After days of tracking by Canadian and US authorities, the navy boarded the MV Sun Sea after the cargo ship appeared to veer from its expected destination in the Vancouver area, authorities said.
The HMCS Winnipeg "attempted to hail the Sun Sea several times and, after establishing communications, the vessel declared that it had refugees on board," Public Safety Minister Vic Toews said, as quoted by public broadcaster CBC.
The Thai-flagged ship's skipper said that some 490 refugees were onboard, but Canadian authorities are unsure of their identities, Toews said.
Some of the people on the ship are "suspected human smugglers and terrorists," Toews said.
Toews pledged that Canada would prosecute anyone involved in human trafficking, which he denounced as a "despicable crime."
Canada and other Western nations have been critical of Sri Lanka's human rights record but consider the Tamil Tigers, known for their suicide bombings and child soldiers, to be a terrorist organization.
The Sri Lankan military crushed the Tigers in a bloody campaign last year, ending a 37-year civil war but triggering concerns abroad over alleged human rights abuses.
Canada has among the world's most welcoming asylum policies and has a politically active Tamil community, which urged their adopted country to grant asylum to the boat people.
In a similar incident in October 2009, 76 Tamil refugees arrived on a ship to Canada where they were held but eventually released after none were determined to belong to Tamil Tigers.
"We are optimistic that the Canadian government will do the same thing again," said spokeswoman Manjula Selvarajah of the Canadian Tamil Congress.
"The idea of security, it's very important to us as well. We are Canadian as well."
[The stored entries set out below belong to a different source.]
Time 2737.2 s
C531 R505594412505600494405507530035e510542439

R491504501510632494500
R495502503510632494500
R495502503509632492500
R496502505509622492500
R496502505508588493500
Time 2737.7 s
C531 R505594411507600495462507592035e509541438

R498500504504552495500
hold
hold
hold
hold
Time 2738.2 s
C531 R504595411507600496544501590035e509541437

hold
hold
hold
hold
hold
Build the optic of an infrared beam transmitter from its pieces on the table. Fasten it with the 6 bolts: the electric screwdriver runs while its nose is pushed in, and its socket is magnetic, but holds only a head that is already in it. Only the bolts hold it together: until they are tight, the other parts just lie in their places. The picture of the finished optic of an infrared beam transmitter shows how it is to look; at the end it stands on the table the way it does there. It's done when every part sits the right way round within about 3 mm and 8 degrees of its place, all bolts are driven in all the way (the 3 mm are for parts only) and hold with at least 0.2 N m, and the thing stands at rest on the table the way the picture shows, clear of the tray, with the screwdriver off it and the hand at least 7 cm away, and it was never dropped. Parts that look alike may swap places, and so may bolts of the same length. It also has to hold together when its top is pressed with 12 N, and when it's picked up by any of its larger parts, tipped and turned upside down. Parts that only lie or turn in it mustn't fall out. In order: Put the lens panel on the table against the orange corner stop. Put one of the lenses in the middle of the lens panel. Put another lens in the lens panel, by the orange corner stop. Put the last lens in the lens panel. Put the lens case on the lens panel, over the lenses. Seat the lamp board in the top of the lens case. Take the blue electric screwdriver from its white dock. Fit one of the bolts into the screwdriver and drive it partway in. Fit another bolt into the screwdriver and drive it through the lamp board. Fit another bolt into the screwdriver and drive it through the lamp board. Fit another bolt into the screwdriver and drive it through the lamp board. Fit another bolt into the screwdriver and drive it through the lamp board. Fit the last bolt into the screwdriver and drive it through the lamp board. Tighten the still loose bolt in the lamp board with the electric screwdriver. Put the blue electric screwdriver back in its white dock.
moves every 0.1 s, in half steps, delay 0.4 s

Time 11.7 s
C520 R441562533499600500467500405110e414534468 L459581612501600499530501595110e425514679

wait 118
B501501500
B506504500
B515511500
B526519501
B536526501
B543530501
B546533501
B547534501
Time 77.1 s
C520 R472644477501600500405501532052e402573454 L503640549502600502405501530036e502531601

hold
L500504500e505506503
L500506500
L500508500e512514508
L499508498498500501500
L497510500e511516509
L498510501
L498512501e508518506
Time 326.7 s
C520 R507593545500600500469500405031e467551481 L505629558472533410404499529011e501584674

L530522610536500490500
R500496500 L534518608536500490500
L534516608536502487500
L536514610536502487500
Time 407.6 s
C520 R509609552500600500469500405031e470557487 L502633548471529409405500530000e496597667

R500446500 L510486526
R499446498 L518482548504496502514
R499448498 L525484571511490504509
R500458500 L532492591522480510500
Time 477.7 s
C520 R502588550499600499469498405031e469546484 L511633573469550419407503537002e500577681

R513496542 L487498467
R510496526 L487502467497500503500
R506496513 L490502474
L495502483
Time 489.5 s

Selvarajah hinted that the accusations of Tamil Tiger links came from the Sri Lankan government.
Sri Lankan High Commissioner Chitranganee Wagiswara -- the equivalent of an ambassador among Commonwealth nations -- said in a CBC interview that the ship was a "human smuggling operation managed by the Liberation Tigers of Tamil Eelam."
In Washington, State Department spokesman Mark Toner said that US authorities had monitored the ship to prepare for any emergency. Media reports said the ship headed across the Pacific after being dissuaded by Australia.
Tents were set up to accommodate the Sri Lankans once they dock near a naval base on Vancouver Island, which lies just off the mainland metropolis.
A vacant emergency ward has been set aside in Victoria General Hospital for "triage, screening and diagnostics," hospital spokeswoman Shannon Marshall told AFP.
Healthy migrants will be released back to federal authorities, said Marshall, "while those who require further care will be admitted to an area of the hospital that will be kept separate from the general population."
Local officials said that two jails near the city of Vancouver had prepared space for the expected arrivals.
The Tamil Tigers are banned around the Western world and India as a terrorist organization. The rebels were notorious for suicide bombings and the use of child soldiers.
But human rights groups have also accused the government of deliberately shelling Tamil civilians in the last four months of fighting, during which the United Nations says that at least 7,000 non-combatants were killed.
Sri Lanka has repeatedly rejected a United Nations probe into alleged rights abuses.
A Sri Lankan government-appointed panel on Wednesday began a probe into the final stages of the conflict, but rights bodies and lawmakers in the United States accused it of lacking credibility.